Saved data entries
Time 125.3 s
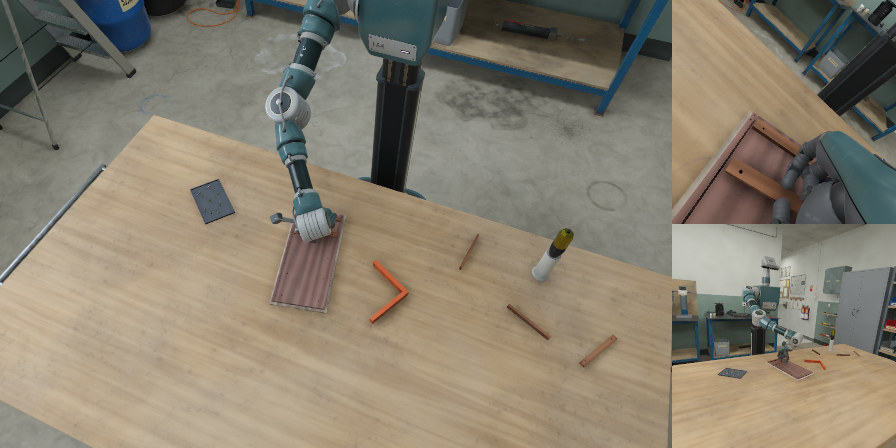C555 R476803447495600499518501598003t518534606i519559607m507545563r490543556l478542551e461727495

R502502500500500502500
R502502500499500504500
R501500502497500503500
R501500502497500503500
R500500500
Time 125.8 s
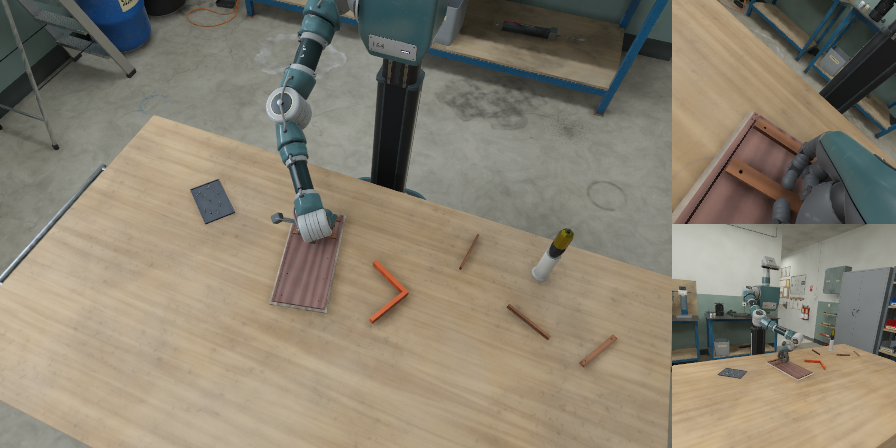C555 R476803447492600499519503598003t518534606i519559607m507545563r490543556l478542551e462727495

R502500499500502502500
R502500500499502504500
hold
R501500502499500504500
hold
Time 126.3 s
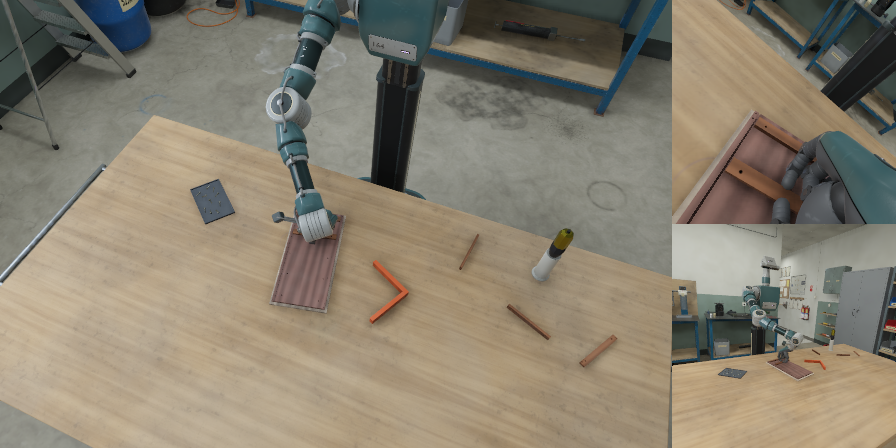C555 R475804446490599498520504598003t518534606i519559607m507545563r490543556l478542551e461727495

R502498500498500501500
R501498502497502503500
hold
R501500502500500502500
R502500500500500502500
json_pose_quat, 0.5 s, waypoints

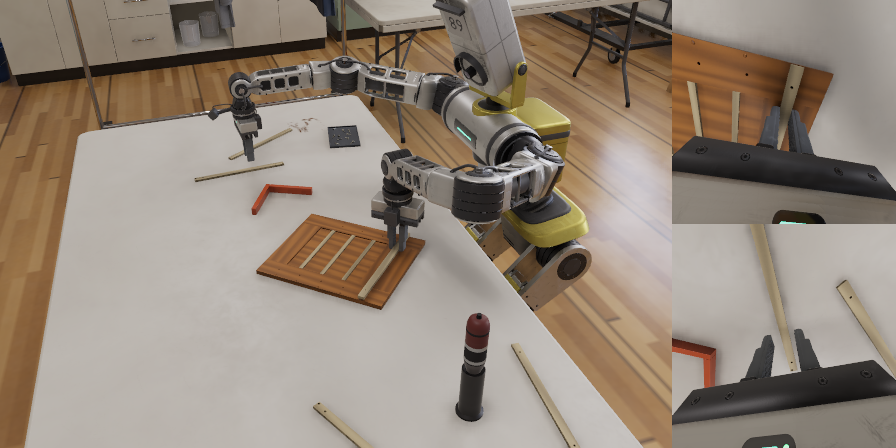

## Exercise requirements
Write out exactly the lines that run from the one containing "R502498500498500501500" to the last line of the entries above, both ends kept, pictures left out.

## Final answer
R502498500498500501500
R501498502497502503500
hold
R501500502500500502500
R502500500500500502500
json_pose_quat, 0.5 s, waypoints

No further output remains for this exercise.